PREDICTION OF THE ENDING OF THE SPREADING OF COVID-19 IN INDONESIA

29/06/2020 Views : 346

Made Sumadiyasa

Nearly three months we are in an uncertainty, especially in an area of social and economy because of the impact of the uncertainty of the spread of co-19 will end. As a result, decision makers/policies often seem hesitant to make decisions. The decision that involves a lot of people needs to think about all aspects that will be influenced by the decision. Decisions/policies taken now can determine the life to come. In the context of the covid-19 pandemic, predictions are needed which can help the decision makers prepare strategic steps in the response to the covid-19 pandemic. With the right prediction when covid-19 will end, we hope the government can make policies that can keep the socio-economic movement of the people.

A few months ago there is a prediction showing a graph that the pandemic corona in Indonesia will end in months of September 2020. By using the data number of accumulated positive confirm covid-19 from early March to the end of May (https://www.kompas.com/covid-19), using a mathematical model of the Gompertz growth approach  obtained graphs as in Figure 1.  From those Figure  appears that the growth of positive confirm Covid-19 at the end of August has started level off and in September 2020 it is estimated that no positive confirm Covid-19. This is clearly seen in Figure 2. The growth rate peaks of positive confirm Covid-19 occurred in mid-April, then declined and ended around the end of September. This is consistent with what was reported previously which shows that the Indonesian graph shows a covid-19 pandemic in theoriticaly ending as a whole on September 23, 2020 (Detik.com).


Figure 1. Positive confirmed growth of Covid-19 data from 4 March – 20 May 2020


Figure 2. Modeling of the positive confirmed Covid-19 growth rate from 4 March 4 – 20 May  2020

Predictions that are made based on mathematical modeling, to get the right modeling accurate data is needed by considering various parameters, such as community dynamics, the amount of data recorded (data from laboratory test results), the level of community vulnerability to viruses. If there is a change in those parameters significantly, it can result in changes in the data so that the modeling becomes changed too.
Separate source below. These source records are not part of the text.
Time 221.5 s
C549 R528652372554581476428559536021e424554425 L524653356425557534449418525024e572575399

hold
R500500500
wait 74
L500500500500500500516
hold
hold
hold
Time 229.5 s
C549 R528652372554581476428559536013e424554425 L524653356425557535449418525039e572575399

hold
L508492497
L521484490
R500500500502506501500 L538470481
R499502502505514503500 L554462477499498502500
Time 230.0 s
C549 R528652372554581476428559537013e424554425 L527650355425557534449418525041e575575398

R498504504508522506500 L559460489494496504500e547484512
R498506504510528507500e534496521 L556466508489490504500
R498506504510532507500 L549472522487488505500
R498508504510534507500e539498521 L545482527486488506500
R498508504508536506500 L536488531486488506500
As happened later, there was a change in policy and resulted in changes in the dynamics of the movement of society without the implementation of strict health protocols. There is an increase in capacity to carry out tests so that the amount of data recorded every day increases. As a result, an increased very sharply of the data positive confirm covid-19 occurred. This affects the modeling, and if using data from 1 April 2020 to mid-June, a predictive picture like Figure 3 and 4 are obtained. From Figure 3 it appears that until March 2021 the curve is still rising. This means that it is estimated that by March 2021 there will still be confirmed Covid-19 significantly. This is made clear in Figure 4, the growth rate is estimated to start to decline in July 2020, but until March 2021 covid-19 is still not over.
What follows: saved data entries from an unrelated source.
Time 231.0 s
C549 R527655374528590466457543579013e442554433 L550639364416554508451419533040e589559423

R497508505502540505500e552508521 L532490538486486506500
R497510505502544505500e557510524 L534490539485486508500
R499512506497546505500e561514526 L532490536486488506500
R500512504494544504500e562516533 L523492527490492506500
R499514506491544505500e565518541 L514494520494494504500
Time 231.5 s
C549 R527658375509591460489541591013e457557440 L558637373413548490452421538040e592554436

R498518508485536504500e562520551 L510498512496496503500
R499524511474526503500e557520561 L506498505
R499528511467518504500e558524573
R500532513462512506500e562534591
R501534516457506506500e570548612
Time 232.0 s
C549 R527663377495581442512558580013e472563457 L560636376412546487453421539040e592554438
Figure 3. Covid-19 positive confirmed growth data from 1 April - 15 June 2020


Figure 4. Modeling of the positive confirmed Covid-19 growth rate from 1 April - 15 June 2020.
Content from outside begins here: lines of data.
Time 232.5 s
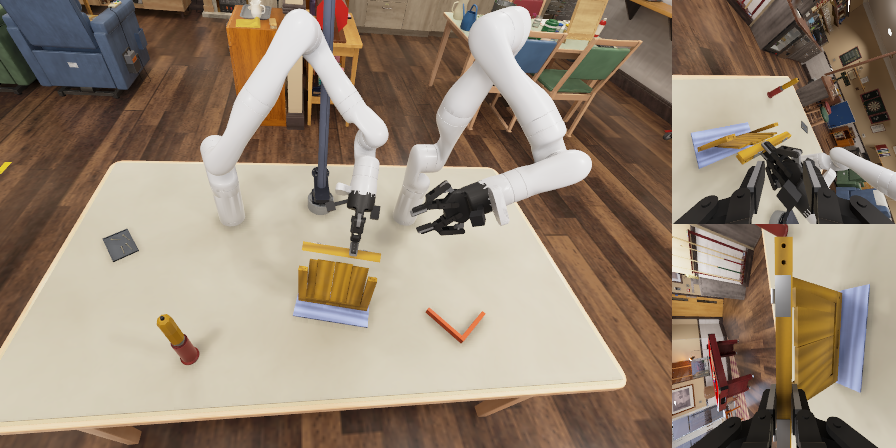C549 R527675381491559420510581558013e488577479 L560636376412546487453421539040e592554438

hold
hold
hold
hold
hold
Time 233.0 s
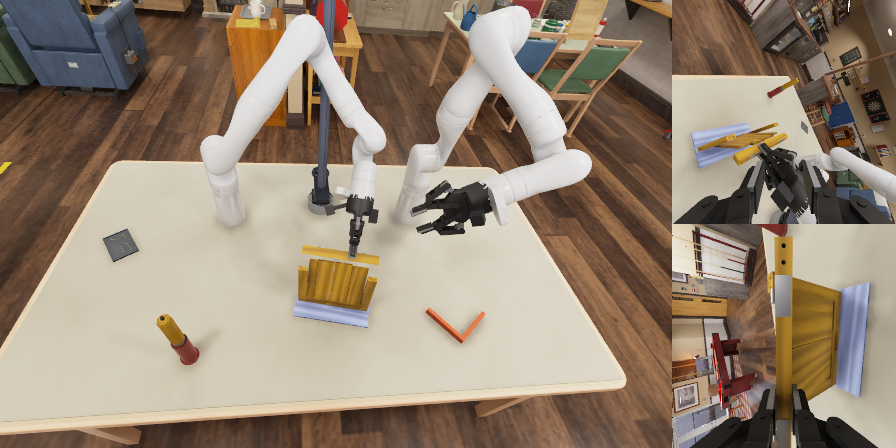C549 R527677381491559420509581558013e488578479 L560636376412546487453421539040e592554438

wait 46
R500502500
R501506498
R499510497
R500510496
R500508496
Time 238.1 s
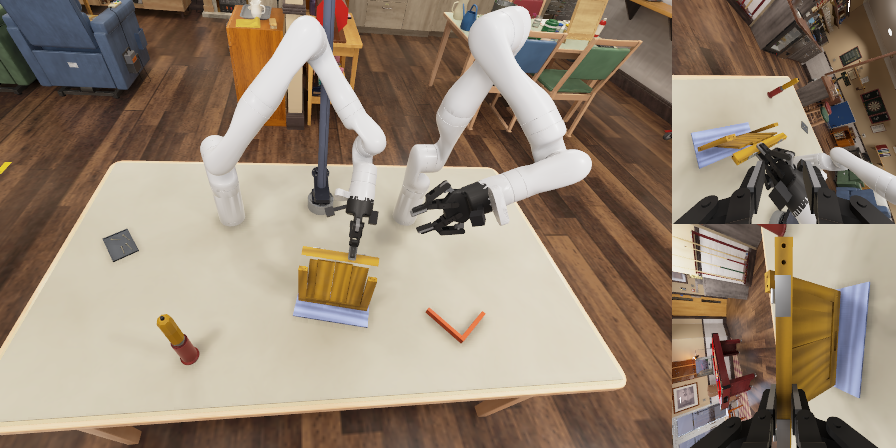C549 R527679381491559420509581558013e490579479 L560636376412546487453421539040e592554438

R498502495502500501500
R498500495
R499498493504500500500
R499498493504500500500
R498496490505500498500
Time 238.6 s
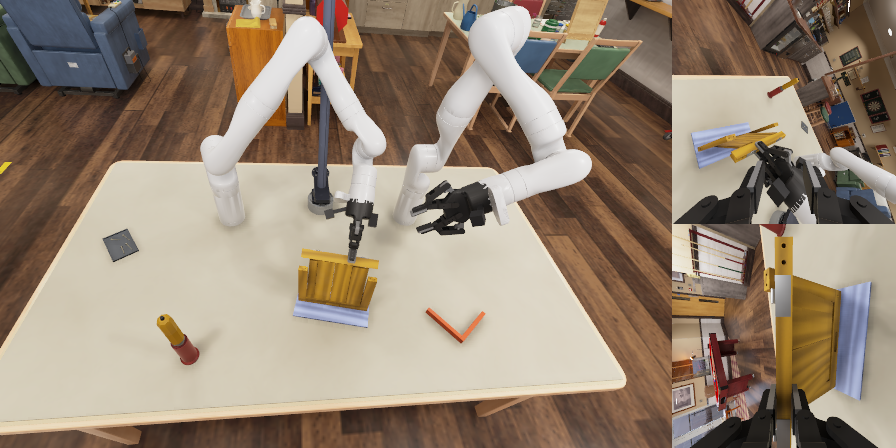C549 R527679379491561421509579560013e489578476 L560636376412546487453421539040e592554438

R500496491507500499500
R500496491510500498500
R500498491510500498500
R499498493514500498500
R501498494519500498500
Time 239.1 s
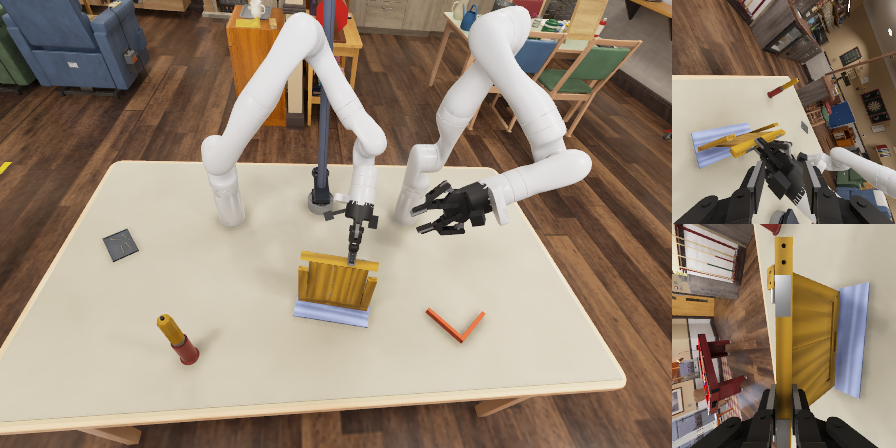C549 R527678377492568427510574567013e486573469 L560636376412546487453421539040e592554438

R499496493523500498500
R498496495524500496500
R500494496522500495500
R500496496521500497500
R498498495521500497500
From the prediction model, it can be seen that the prediction modeling will change if there is a change in the amount of daily data positive confirm covid-19. This is related to changes in community dynamics and the ability to conduct covid-19 testing. What is needed is an effort to prevent maximized transmission, inhibit transmission by reducing the possibility of inter-human virus transmission. Predictions based on mathematical modeling and objectively aimed data are basically not really exact because to complex, dynamic and heterogeneous world reality.